Week 2 Flashcards
Method - Describe boolean equals(Object o)
indicates whether some other object is “equal to” this one
Method - Describe Object clone()
creates and returns a copy of the object
Method - Describe void finalize()
called by the garbage collector on an object when garbage collection determines that there are no more references to the object
Method - Describe Class< ? > getClass()
returns the runtime class of the object
Method - Describe int hashCode()
returns a hash code value for the object
Method - Describe void notify()
wakes up a single thread that is waiting on the object’s monitor
Method - Describe void notifyAll()
wakes up all threads that are waiting on the object’s monitor
Method - Describe String toString()
returns a string representation of the object
automatically called if you print an Object. Usually, this is overridden to provide human-readable output
Method - Describe void wait()
causes the current thread to wait until another thread invokes the notify() or the notifyAll() method for the object
Method - Describe void wait(long timeout)

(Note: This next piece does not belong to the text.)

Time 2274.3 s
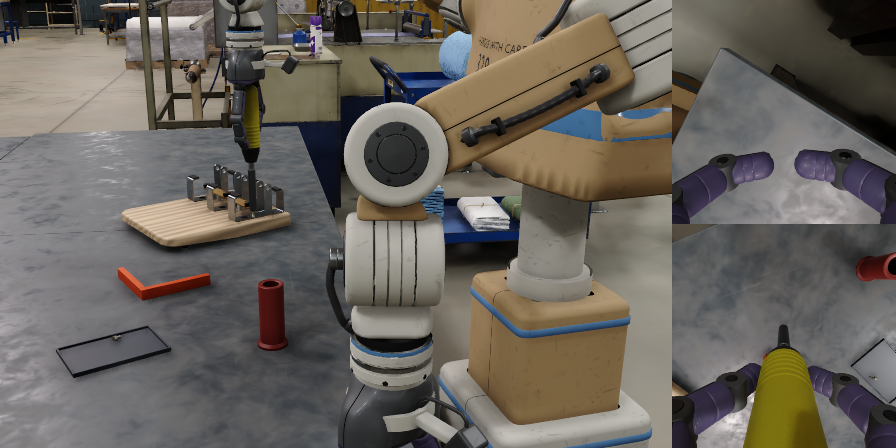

causes the current thread to wait until either another thread invokes the notify() or the notifyAll() method for the object, or a specified amount of time has elapsed
Method - Describe void wait(long timeout, int nanos)
causes the current thread to wait until another thread invokes the notify() or the notifyAll() method for the object, or some other thread interrupts the current thread, or a certain amount of real time has elapsed
What is an Error?
Some examples?
An Error represents something that went so wrong with your application that you shouldn’t attempt to recover from it
EX - ExceptionInInitializerError, OutOfMemoryError, StackOverflowError
Define hash code
a number that puts instances of a class into a finite number of categories
try/catch/finally block rules (5)
- multiple catch blocks are allowed
- multi-catch blocks (catching more than one exception in a given block)are allowed; exception types are separated by |
- a finally block is optional
- a try/finally block only IS allowed, but a try block by itself is not
- a finally block will always execute, unless System.exit() is called
What are unchecked exceptions?
Examples?
an exception that is not required to be handled or declared
EX: RuntimeException;
- ArithmeticException (for illegal math problems);
- IndexOutOfBoundsException (if you reference an index that’s > the length of an array);
- NullPointerException (if you attempt to perform an operation on a reference variable that points to a null value)
Define annotations
special constructs that use the @ symbol. provide metadata about the source code to the compiler and JVM
Explain Test Driven Development (TDD)
- process of writing unit tests you want your code to pass
Steps
- write a unit test
- run the test ==> test will fail
- fix the test by writting application code
- retest until the test passes
- repeat
Define Unit Testing
testing of individual software components in isolation from the rest of the system; writing unit tests which execute the code we want to inspect
JUnit Annotations
Java framework for unit testing
static Assert methods (5)
- assertTrue()
- assertFalse()
- assertEquals()
- assertNotEquals()
- assertThat()
JUnit Assertions
verifies that the state of the application meets what is expected
What annotation would you use to prevent a test from running?
@Ignore (use sparingly!)
Testing Best Practices (7)
- dependency injection - design pattern in which an object receives other objects that it depends on
- write testable code
- use mocking libraries for dependencies
- measure your code coverage
- externalize test data when possible (read test datat from external file)
- try to use only 1 assert statement per test (helps pinpoint defects when debugging)
- write deterministic tests (“flkay tests”)
4 types of variable scopes in Java?
- instance/object scope - variable is attached to individual objects created from the class; when modified, it has no effect on other, distinct objects of the same class
- class/static scope -variables reside on the class definition itself. This means that when objects update a class-scoped variable, the change is reflected across all instances of the class
- method scope - scope of a variable declared within a method block, whether static or instance; do not exist after method finishes execution
- block scope - only exist within the specific control flow block (for/while/do-while loops/if/else-if/else blocks, switch cases, regular blocks declared by {}; no longer available after block ends
return statements
used for returning a value when the execution of the block is completed. The return statement inside a loop will cause the loop to break and further statements will be ignored by the compiler
Explain stack vs heap?
Heap is where objects are stored in memory. Stack is where local variable references are kept - a new stack FRAME is created for each method invocation
Non-accessmodifiers (6)?
- static
- final
- abstract
- default
- synchronized
- transient
obscure keywords :volatile, native, strictfp
What makes a class immutable (6)?
- Declare the class as final so it can’t be extended.
- Make all fields private so that direct access is not allowed.
- Don’t provide setter methods for variables.
- Make all mutable fields final so that it’s value can be assigned only once.
- Initialize all the fields via a constructor performing deep copy.
- Perform cloning of objects in the getter methods to return a copy rather than returning the actual object reference.